Patients and methods: We retrospectively reviewed all 37 patients with early-onset scoliosis treated with the bilateral rib-to-pelvis VEPTR(®) technique from 2003 and 2009. Patients were evaluated for demographics, diagnosis, curve correction, and adverse events and divided into two groups: ambulatory and nonambulatory. The 18 ambulatory patients underwent 139 procedures and the 19 nonambulatory patients underwent 100 procedures. Average followups were 84 and 64 months in the ambulatory and nonambulatory groups, respectively.

Results: The rate of adverse events per procedure was 13%. Thirty-nine percent of ambulatory patients developed a marked crouched gait over time. The rate of adverse events in the nonambulatory group was 15%.

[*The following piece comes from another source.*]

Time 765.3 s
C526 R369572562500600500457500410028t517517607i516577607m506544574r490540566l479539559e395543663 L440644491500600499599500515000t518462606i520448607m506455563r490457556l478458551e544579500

Conclusions: This technique appears a reasonable alternative to growing rods for the management of early-onset scoliosis in nonambulatory children due to the low rate of adverse events. Due to the increased incidence of crouched gait, we have abandoned this technique in ambulatory children unless there is no option to attach the distal fixation to the spine.

Figures

Fig. 1
Fig. 1
A photograph shows a patient prone on the operating table and carefully padded. A midline incision at the level of the second to fourth ribs is made for proximal rib fixation. Distal incisions 1 cm lateral to the posterosuperior iliac spine are used for pelvic fixation.
Fig. 2
Fig. 2
A photograph shows how the second through fourth ribs are generally used for proximal rib fixation. A stacked rib cradle construct using the VEPTR® 2 device is preferred.
Fig. 3
Fig. 3
A photograph illustrates how the stacked rib cradles allow for multiple points of fixation on the ribs.
Fig. 4
Fig. 4
A photograph shows how iliac fixation is placed over the apex of the ilium, which is generally about 1 cm lateral to the posterosuperior iliac spine.
Fig. 5
Fig. 5
A photograph shows an appropriately sized VEPTR® implant being selected and contoured. The surgeon should anticipate the extra length needed after insertion of the device for initial correction of the curve as demonstrated in Figure 6.
Fig. 6A–B
Fig. 6A–B
(A) A photograph shows the distal end of the VEPTR® device being engaged in the connector for the iliac fixation, after which a c-ring is attached and used for distraction of the implant against the pelvic fixation. (B) A photograph demonstrates the distraction technique using the 5.0/6.0 connector and the c-ring.
Fig. 7
Fig. 7
A photograph shows the simple dressing used. No bracing is used postoperatively.
Fig. 8A–D
Fig. 8A–D
(A) A radiograph shows the spine of a 15-month-old child with Williams syndrome and kyphoscoliosis. (B) A lateral radiograph of the spine shows substantial kyphosis in the sitting position. (C) A postoperative AP radiograph of the spine shows correction of the coronal deformity with the VEPTR® 2 devices in place. (D) A lateral radiograph shows correction of the deformity in the sagittal plane.